Sometimes I cry...
If you'd know me on every-day basis you'd know that I try very hard to be polite to people I don't know and am usually very comfortably rude to the ones I'm used to be around. Well not really rude, but sharp, straight out. I'm not thinking a lot about what I say around friends. But while talking to a stranger I only think about what's apropriate to say. Very weird, very me.
In my politnes I smile to everybody, usually just becouse I try to cheer them up. People are so very sad from times to times and I always get a presence I should try to do something good for them. But this all vanishes when I'm with friends, becouse I some kind of believe they wouldn't mind if I-just for a few moments- didn't care fore no one else but myself, and if I wanted them to smile a while for me instead the other way around. Very weird, very me.

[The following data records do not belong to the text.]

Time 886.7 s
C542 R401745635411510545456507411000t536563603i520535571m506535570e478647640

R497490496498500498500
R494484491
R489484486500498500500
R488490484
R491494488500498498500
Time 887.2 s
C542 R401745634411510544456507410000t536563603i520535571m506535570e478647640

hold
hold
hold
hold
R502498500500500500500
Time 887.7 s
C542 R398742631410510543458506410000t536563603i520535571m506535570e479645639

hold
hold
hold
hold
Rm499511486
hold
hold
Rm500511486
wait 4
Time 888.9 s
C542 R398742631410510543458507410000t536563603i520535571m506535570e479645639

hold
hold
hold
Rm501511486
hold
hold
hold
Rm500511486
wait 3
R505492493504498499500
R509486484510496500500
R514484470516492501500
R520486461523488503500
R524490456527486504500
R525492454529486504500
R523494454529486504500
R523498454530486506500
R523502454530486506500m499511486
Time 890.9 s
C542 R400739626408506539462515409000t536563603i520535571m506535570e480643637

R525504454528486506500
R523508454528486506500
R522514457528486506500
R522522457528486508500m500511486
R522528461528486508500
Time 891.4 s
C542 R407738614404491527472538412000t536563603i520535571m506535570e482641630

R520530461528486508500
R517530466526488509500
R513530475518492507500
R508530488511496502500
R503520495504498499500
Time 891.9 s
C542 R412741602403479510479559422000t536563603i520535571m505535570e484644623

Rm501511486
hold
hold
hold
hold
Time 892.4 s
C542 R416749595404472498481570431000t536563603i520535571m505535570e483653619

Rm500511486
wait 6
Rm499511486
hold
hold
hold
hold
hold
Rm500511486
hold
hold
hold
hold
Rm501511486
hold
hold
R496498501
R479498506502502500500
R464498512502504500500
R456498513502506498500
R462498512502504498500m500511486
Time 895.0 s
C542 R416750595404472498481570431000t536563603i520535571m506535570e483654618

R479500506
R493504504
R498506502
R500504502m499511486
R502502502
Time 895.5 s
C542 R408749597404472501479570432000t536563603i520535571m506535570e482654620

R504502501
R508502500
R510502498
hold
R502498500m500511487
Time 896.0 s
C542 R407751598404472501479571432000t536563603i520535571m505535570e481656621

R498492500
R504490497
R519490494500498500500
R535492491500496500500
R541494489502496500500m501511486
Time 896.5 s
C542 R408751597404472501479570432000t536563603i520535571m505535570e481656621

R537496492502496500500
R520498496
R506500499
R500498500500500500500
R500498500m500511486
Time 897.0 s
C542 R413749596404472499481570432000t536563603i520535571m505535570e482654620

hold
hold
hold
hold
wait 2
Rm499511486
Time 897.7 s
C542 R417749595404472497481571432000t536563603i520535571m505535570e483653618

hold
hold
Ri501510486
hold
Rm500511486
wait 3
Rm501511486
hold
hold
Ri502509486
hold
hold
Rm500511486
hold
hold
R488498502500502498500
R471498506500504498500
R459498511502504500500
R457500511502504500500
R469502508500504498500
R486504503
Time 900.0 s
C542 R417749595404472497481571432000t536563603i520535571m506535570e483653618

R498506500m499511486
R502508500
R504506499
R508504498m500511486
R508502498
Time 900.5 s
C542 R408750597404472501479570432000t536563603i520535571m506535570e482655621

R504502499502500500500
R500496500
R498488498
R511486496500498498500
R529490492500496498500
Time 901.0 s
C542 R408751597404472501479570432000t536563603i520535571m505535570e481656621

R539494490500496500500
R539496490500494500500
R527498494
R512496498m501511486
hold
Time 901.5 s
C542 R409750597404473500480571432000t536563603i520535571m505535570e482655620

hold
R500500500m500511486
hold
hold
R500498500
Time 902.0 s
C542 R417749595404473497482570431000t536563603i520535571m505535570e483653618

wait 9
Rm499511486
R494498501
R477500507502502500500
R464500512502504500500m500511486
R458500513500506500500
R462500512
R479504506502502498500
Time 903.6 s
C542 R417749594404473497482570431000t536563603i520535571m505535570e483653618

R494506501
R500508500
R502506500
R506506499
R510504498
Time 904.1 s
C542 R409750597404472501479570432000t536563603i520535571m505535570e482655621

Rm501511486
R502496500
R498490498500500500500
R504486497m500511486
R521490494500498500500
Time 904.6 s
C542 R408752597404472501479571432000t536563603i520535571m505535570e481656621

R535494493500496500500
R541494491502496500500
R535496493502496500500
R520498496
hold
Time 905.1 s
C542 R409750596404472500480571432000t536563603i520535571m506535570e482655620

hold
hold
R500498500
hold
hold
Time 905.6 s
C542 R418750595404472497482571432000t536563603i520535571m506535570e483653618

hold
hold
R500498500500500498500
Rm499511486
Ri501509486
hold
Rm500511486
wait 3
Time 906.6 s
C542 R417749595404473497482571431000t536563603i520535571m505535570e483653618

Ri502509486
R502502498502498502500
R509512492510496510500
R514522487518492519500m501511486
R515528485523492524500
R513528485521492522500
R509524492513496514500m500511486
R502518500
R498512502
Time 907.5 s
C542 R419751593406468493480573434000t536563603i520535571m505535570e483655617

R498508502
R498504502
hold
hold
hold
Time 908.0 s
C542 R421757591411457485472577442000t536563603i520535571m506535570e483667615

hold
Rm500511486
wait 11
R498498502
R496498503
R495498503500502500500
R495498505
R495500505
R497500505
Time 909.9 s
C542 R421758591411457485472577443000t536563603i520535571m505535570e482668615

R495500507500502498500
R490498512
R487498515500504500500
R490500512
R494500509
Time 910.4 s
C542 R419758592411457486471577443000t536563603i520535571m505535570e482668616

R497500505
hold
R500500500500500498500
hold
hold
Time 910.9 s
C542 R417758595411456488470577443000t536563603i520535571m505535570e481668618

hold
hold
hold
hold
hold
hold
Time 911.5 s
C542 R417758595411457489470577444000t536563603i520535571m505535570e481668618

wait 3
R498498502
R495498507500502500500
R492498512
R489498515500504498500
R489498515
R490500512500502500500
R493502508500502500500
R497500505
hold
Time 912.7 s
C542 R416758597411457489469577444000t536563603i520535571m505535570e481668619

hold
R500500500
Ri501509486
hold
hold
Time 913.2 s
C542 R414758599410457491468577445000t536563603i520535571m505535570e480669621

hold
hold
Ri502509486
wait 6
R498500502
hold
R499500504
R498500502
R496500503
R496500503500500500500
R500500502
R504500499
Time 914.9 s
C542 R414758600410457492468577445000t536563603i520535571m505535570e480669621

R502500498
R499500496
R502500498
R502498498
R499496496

And considering everything written, it's not weird that I get tired of smiling. Sometimes this goes on for sooo long and it even goes so far, I think I'm faking my smiles and that they are not a wish-well-gesture but a hypocritic reaction. And than, when it goes that far, I take a brake. From everybody. I shut my door and stare at the cieling, listen to music, watch the sunrise, watch the moon fall, lay on ground etc... And often I cry. I let it all out, all the bad that's happening and I can't do anything about it. About bad things for which I can't cry in public- or won't becouse I hate crying in public. I cry for myself, becouse I need to do it, I need it so badly... I cry for everything and nothing, for me and for people I don't even know. For the past and the future but never for the present. Very weird, very me.
A very old picture but this is where I would go if I wonted some peace. Only that's in Rome. Well, very weird, very me.